I will cover/review the bare essentials of Probability, Statistics, & Linear Algebra needed. You are responsible for figuring out the programming on your own.

Books

There is no required text. Most of the old favorites use Matlab. There is a vast supply of free resources online.

Outline

  1. Basic Machine Learning introduction

  2. Perceptron example

  3. Python tools (depending on time)

In [6]:
import numpy as np
from matplotlib import pyplot as plt
%matplotlib inline

"Essence of Machine Learning" - Abu-Mostafa

  • A pattern exists
  • Cannot pin it down mathematically
  • We have data for it
  • Alternatives: expertise, domain knowledge, science

Example: Movie Rating Prediction

Compare user profiles to movie profiles

drawing

-Yaser Abu-Mostafa, Learning From Data

Movie Rating Prediction - the Learning Approach

Compare user profiles to movie profiles

drawing

-Yaser Abu-Mostafa, Learning From Data

Example: Credit Scoring

Determine which applicants will be good credit customers.

drawing

-Yaser Abu-Mostafa, Learning From Data

Formal Method

  • Input vector $\mathbf x$ $\leftarrow$ information we want function to use

  • Output scalar $y$ $\leftarrow$ desired output of our learning machine

  • Data $(\mathbf x_1, y_1), (\mathbf x_2, y_2), ..., (\mathbf x_N, y_N)$

  • Function $f(\mathbf x) \approx y$

Example Application: Credit Scoring

Determine which applicants will be good credit customers.

drawing
  • Function $f(\mathbf x) \approx y$

Example Method: Perceptron, an artificial neuron

drawing

\begin{align} f(\mathbf x) = f(x_1, x_2, ..., x_n) &= \begin{cases} +1, \text{ if } \sum_{i=1}^{n}w_i x_i + b > 0 \\ -1, \text{ if } \sum_{i=1}^{n}w_i x_i + b < 0 \end{cases} \\ &= \text{sign}\left\{ \sum_{i=1}^{n}w_i x_i + b \right\} = \text{sign}(\mathbf w^T \mathbf x) \end{align}

Perceptron Applied to Credit Scoring

drawing
\begin{align} f(\mathbf x) = \text{sign}\left\{ \sum_{i=1}^{n}w_i x_i + b \right\} \approx y \end{align}

2D Example

\begin{align} f(\mathbf x) = \text{sign}\left\{ \sum_{i=1}^{n}w_i x_i + b \right\} = \text{sign}(w_1 x_1 + w_2 x_2 + ... + b) = \text{sign}(w_1 x_1 + w_2 x_2 + b) \approx y \end{align}

In [7]:
X = np.array([
    [8000, 4000],
    [4000, 2000],
    [5000, 6000],
    [3000, 5000],
    [   0, 2000]
])

y = np.array([+1,+1,-1,-1,-1])
In [8]:
for i in np.arange(0,len(X)):
    x_i = X[i]
    y_i = y[i]
    #print(i,x_i,y_i)
    if y_i==-1: # negative samples
        plt.scatter(x_i[0], x_i[1], s=120, marker='_', linewidths=2,color='r')
    if y_i==1: # positive samples
        plt.scatter(x_i[0], x_i[1], s=120, marker='+', linewidths=2,color='b')
plt.plot([1000,10000],[1000,6000]) # example hyperplane
plt.xlabel('income');
plt.ylabel('debt');

Little python understanding check

  • arrays
  • loops
  • if statements
  • scatter plot

Learning

That dividing line is determined by our parameters, $w_1$, $w_2$, and $b$.
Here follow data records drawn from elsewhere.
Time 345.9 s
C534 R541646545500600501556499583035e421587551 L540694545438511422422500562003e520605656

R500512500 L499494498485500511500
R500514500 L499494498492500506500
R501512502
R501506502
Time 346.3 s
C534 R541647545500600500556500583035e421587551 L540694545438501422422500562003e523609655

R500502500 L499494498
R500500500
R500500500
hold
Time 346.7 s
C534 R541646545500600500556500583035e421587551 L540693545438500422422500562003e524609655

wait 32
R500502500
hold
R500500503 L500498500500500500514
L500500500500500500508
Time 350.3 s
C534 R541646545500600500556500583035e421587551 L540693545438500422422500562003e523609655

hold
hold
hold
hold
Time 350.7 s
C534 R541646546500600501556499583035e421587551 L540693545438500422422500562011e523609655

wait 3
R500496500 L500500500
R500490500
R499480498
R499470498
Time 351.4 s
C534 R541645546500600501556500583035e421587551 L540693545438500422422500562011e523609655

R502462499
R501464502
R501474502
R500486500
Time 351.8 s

Can you find parameters that work?

Learning: determining parameters automatically using data

Discuss

Suppose you had a certain input profile $(x_1, x_2, ...)$ you wanted to get a high ($y = +1$) output for, guaranteed. Ignore all else. How might you set the weights to accomplish it?

\begin{align} f(\mathbf x) = \text{sign}\left\{ \sum_{i=1}^{n}w_i x_i + b \right\} = \text{sign}(w_1 x_1 + w_2 x_2 + ... + b) = \text{sign}(w_1 x_1 + w_2 x_2 + b) \approx y \end{align}

Perceptron Learning Algorithm

  1. choose starting $\mathbf w$, $b$, stepsize $\eta$.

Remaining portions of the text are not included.